Whether there is objectivity to moral claims is a long-standing controversy in philosophy. The stance that there is objective right and wrong is referred to as moral realism or moral objectivism, and it includes many nuances and subtleties (e.g., Silver, 2011; Sayre-McCord, 2017). From a practical perspective, however, the obvious lack of consensus on moral issues makes it clear that moral claims have a strongly subjective component. The case of assisted dying serves as an illustration. Some people believe a society is morally required to assist a person who wishes to die due to unbearable suffering from a terminal illness. Others believe that a moral society should severely punish anyone who gives such assistance. How can this be? Well, both sides can provide ample arguments to justify their positions (Dworkin, 2011; Keown, 2018). For example, an argument in favor of allowing assisted dying is concern about liberty, that people should have a say not only about their treatment but also about their death. An argument against allowing assisted dying is that it weakens the sacred value of human life. Thus, people may come to different judgments depending on which of these concerns they care most strongly about.

Individual differences in how strongly people care about different kinds of concerns are the focus of the moral foundations theory (Haidt and Graham, 2007; Graham et al., 2009). According to this theory, the reason that liberals and conservatives often disagree on moral questions is that only conservatives tend to assign much importance to moral arguments based on the “binding” moral foundations of authority, loyalty, and purity, whereas liberals assign especially high importance to the “individualizing” foundations of harm and fairness. This group difference has been established by large studies using the moral foundations questionnaire, the MFQ (Graham et al., 2011). Further evidence has been provided by experiments and field studies of argument exposure (e.g., Day et al., 2014; Clifford et al., 2015; Feinberg and Willer, 2015). To predict how these differences in reliance on moral concerns will guide specific moral opinions, we need a characterization of moral opinions in terms of which moral concerns apply to them. The aim of the present paper is to show how such a characterization can be obtained and demonstrate that it is largely independent of sample demographics, that is, the applicability of moral concerns is viewed similarly by women and men, by young and old, by liberals and conservatives, etc. We will even examine how the applicability of moral concerns is viewed in different countries.

Methods for Measuring the Applicability of Specific Moral Concerns to Specific Moral Opinions

Prior research by Koleva et al. (2012) took an indirect approach.
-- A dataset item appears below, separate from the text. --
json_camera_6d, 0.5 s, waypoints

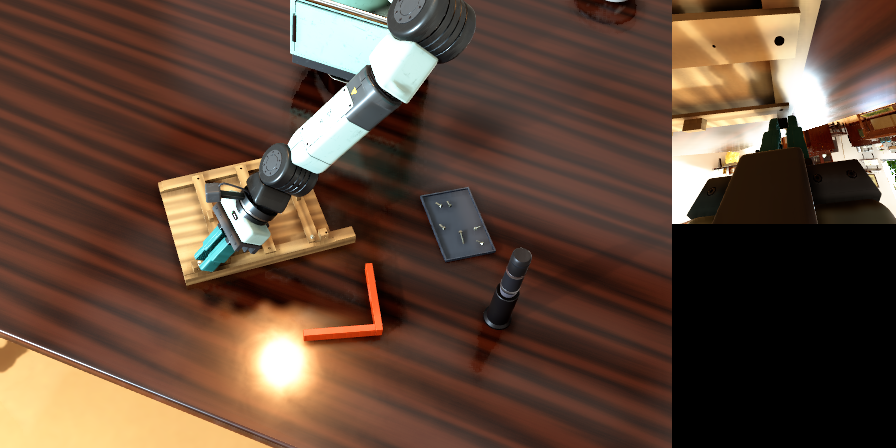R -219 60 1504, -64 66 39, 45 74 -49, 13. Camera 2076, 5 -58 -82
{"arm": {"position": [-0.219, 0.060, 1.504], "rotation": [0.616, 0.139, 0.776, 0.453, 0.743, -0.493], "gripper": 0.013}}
They used multiple linear regression to examine how well respondents' MFQ scores on five moral foundations predicted their moral disapproval of a given act. In this way they found that disapproval of euthanasia was “firmly linked to purity,” whereas disapproval of the death penalty “appeared to be driven not by Purity (the sanctity of life), but by Harm” (Koleva et al., 2012, p. 192). This method thus yielded plausible and interesting results. However, the indirectness of the method is a drawback. Respondents are never actually asked about what arguments they think apply to a given position. The validity of the inferred links rests on the unproven assumption that moral judgments are shaped by the individual's reliance on various moral foundations weighted by the applicability of each moral foundation to the question at hand.

More direct methods are possible. Researchers of political communication have long carried out studies where respondents are asked which arguments can plausibly be used for each position on a political issue (e.g., Cappella et al., 2002; Van der Wurff et al., 2018). These studies use open-ended questions to elicit arguments, with the aim of measuring the size of the respondent's “argument repertoire.” Thus, this research tradition focuses on the number of arguments rather than their content.
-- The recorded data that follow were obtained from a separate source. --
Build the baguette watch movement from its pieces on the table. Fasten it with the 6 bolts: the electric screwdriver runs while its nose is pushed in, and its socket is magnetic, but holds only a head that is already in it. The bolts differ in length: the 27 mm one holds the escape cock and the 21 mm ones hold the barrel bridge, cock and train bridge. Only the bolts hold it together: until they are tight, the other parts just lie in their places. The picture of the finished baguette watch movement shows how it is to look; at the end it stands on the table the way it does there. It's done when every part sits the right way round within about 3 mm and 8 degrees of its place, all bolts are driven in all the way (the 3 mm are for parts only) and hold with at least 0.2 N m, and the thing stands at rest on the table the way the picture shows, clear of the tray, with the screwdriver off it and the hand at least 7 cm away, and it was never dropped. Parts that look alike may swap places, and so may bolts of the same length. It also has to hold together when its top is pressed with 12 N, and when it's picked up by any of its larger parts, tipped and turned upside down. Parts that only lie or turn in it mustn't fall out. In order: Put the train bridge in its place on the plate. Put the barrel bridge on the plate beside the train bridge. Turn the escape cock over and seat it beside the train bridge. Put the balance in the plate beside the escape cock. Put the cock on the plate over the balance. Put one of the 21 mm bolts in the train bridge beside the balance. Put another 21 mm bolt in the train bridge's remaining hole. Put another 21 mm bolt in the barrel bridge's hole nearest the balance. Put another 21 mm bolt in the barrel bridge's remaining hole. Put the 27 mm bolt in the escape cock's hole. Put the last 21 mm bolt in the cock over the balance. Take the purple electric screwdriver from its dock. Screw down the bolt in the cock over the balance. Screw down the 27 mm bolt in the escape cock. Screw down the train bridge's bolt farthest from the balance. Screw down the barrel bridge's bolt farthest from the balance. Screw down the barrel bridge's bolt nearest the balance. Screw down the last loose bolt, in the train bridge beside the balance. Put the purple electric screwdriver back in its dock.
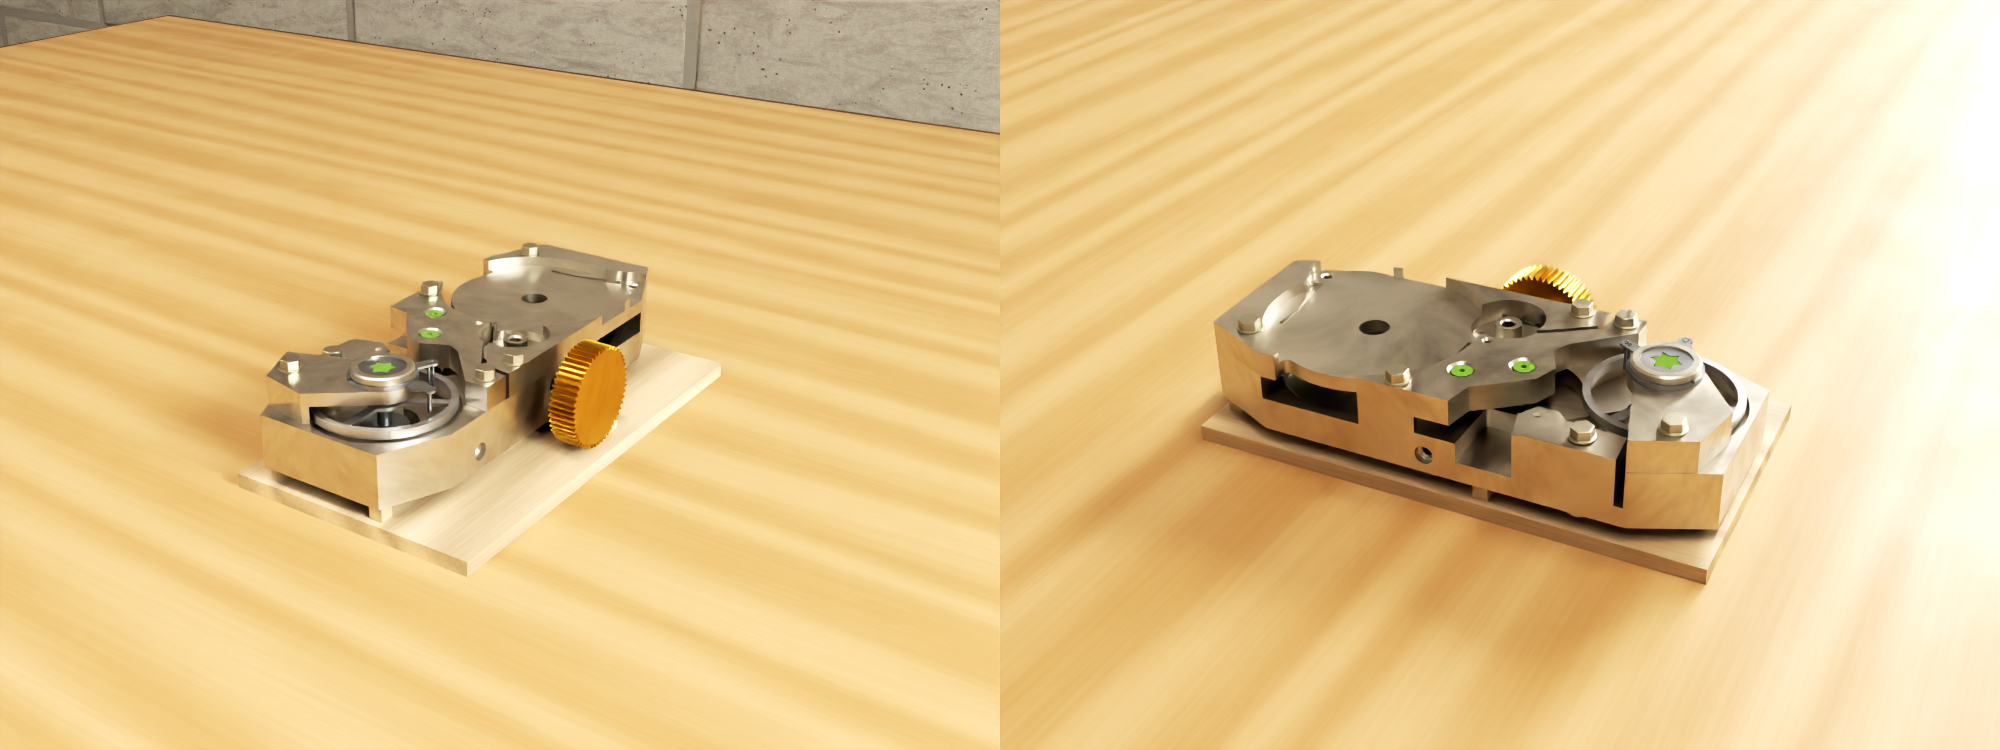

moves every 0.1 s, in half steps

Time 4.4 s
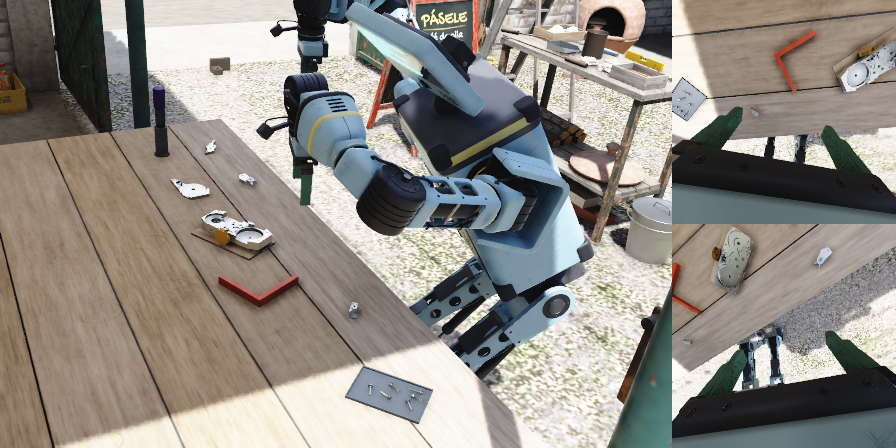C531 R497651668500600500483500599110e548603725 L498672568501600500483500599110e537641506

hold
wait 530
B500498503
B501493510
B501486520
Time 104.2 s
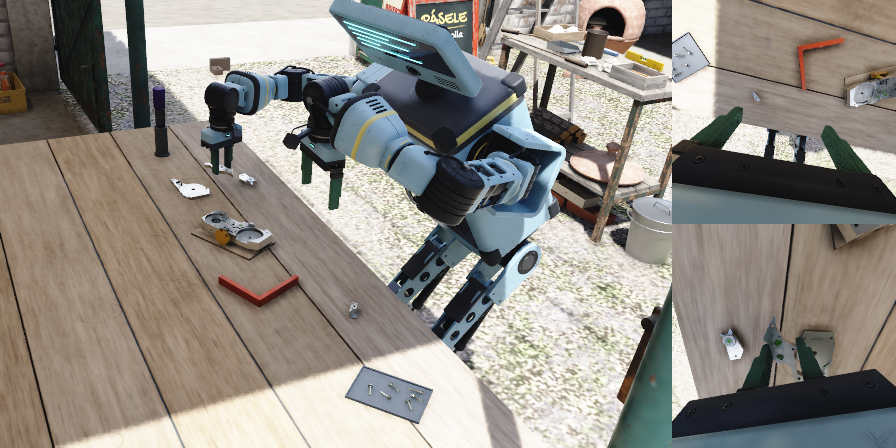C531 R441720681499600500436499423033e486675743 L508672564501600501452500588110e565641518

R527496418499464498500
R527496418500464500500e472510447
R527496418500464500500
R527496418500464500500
Here we will instead focus on a direct method proposed by Strimling et al. (2019). Respondents were presented with a list of general arguments adapted from the MFQ and were first asked to tick all arguments that applied to justify their own position on a given moral issue, and then tick all arguments that plausibly applied to justify the opposing position. A given moral opinion can then be characterized by an applicability score for each argument, representing how many respondents ticked the argument as applying to that opinion. Using this method in the United States, argument applicability scores for a range of moral issues were obtained by Strimling et al. (2019).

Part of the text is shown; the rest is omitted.